One by one, white collar professions are incorporated into the capabilities of the computer. It is true that the only way GPT-3 can generate is answers is by digesting existing information. Someone somewhere had to do the ground work.
But the Internet already causes this. People contribute freely to the collective knowledge for a host of different reasons -- from money to altruism to a seeking of social status. Just look at Wikipedia or YouTube for reference. The digital digestion of this knowledge is merely getting started. Each cultural datum of information will be mined, sorted, and retrieved through a conversational interface in the years to come.
Impact on Financial Services
We have previously suggested an impact of $1 trillion in cost to the global financial services sector from a successful AI revolution, or about 20% of the existing cost structure across the front, middle, and back offices of the industry.
All you need to do to form an opinion is revisit the rank-order of the largest public companies in 2020 to see where the power lies. Unstructured data, like text and images, will continue to accrue benefit to the AI powerhouses, who will bring to life products, websites, and technologies with a synthetic conversational front-end.
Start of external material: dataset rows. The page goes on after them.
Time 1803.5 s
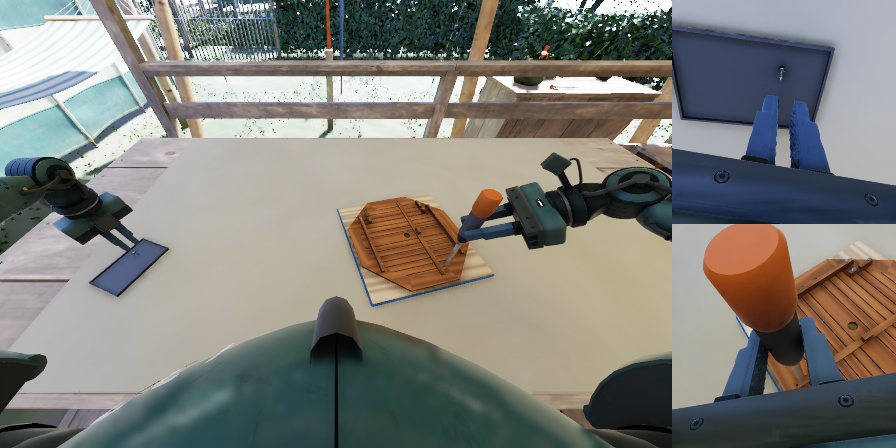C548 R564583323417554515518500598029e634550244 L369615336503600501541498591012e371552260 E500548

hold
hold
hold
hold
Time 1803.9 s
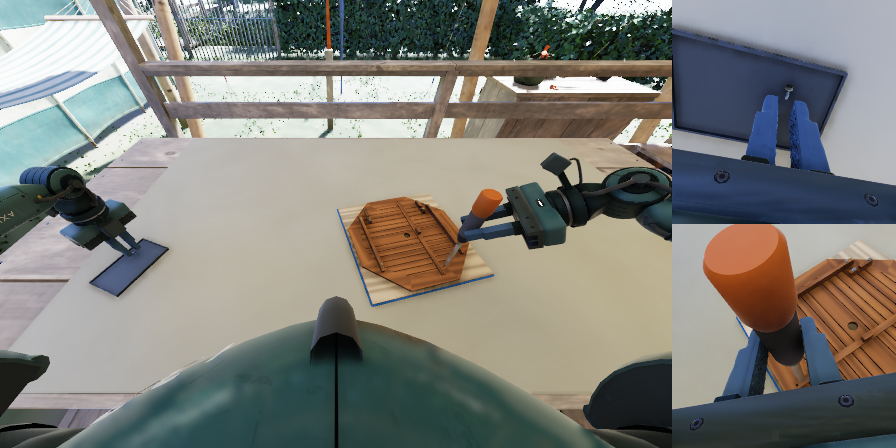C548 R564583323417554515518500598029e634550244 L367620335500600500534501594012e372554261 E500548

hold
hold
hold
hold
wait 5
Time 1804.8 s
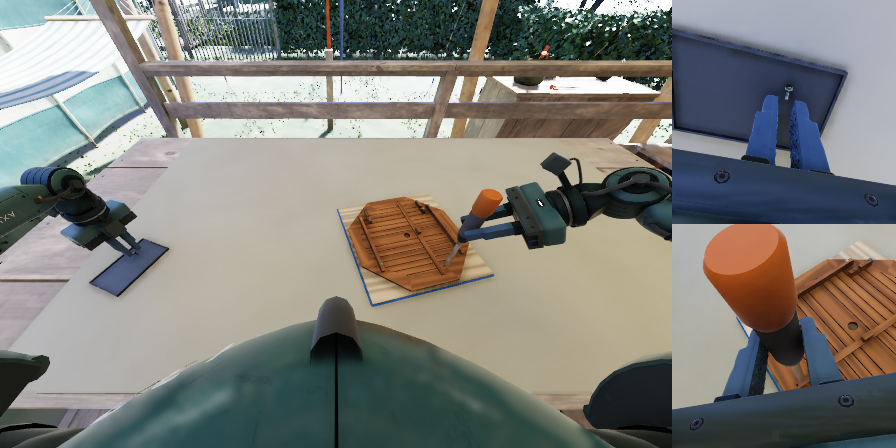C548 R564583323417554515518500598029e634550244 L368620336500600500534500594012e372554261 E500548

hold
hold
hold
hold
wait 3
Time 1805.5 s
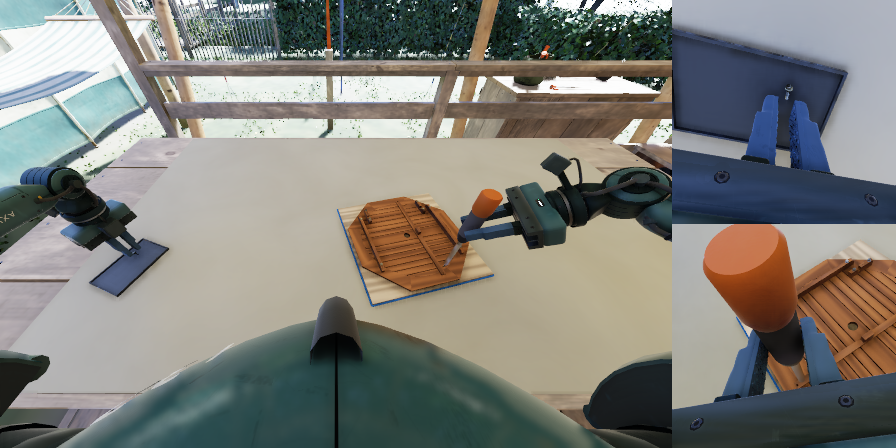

The banks don't own either the media or the broader cultural conversation, and in the West, are largely precluded from doing so by law. To that end, they are not able to host social data exhaust and mine it the way high-tech companies do today.
Structured data -- like the functioning of the financial instruments or the rule-based software infrastructure which underpins it -- will anchor in global blockchains. It is possible that as the space matures and accrues more examples, AIs will be able to generalize such smart contract code too, and perpetrate the creation of an infinite number of software-based decentralized autonomous organizations.
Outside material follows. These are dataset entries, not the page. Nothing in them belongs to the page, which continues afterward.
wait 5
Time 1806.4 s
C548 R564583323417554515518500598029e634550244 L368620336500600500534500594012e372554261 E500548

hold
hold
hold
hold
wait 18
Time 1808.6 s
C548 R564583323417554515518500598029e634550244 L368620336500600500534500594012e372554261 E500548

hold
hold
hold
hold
If we take at face value the $1 trillion cost opportunity, which potentially yields an 80% savings and allows for a $200 billion annual cash flow, that would imply an enterprise value space for a $2 trillion financial AI company. Our intuition is that Ant Financial or Facebook are far more likely to be that player than anyone in Fintech today.
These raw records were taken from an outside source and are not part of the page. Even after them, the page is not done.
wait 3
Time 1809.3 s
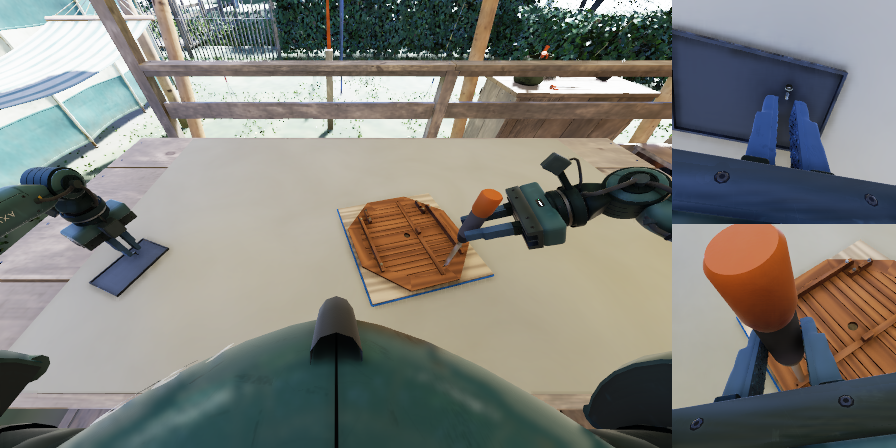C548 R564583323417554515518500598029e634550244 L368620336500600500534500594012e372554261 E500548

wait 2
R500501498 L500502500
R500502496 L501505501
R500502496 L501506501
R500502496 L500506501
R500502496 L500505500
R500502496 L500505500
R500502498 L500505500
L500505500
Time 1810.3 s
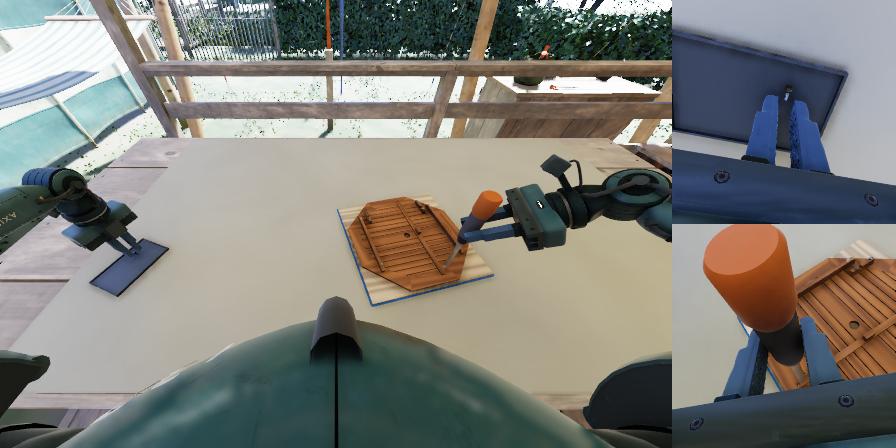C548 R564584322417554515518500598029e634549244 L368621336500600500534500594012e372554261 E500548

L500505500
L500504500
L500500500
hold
However, there is still room for a number of well-articulated and narrow Fintech AI plays that could see $50-250 million exits. Traditional equity research and written investment notes on company earnings would fall squarely into the "GPT-3 automate" category. Certainly, nearly all human onboarding into financial products and the accounts which hold them can be replaced. Middle office platforms can use transformer models to fill out incomplete profiles for payments, fraud-prevention, AML, and underwriting use cases. Externally, marketing teams can use industrial content farming in every language to pull audience and attention towards their solutions, as well as nurturing client relationships with robot affection. What's wrong with a bit of algorithmic romance?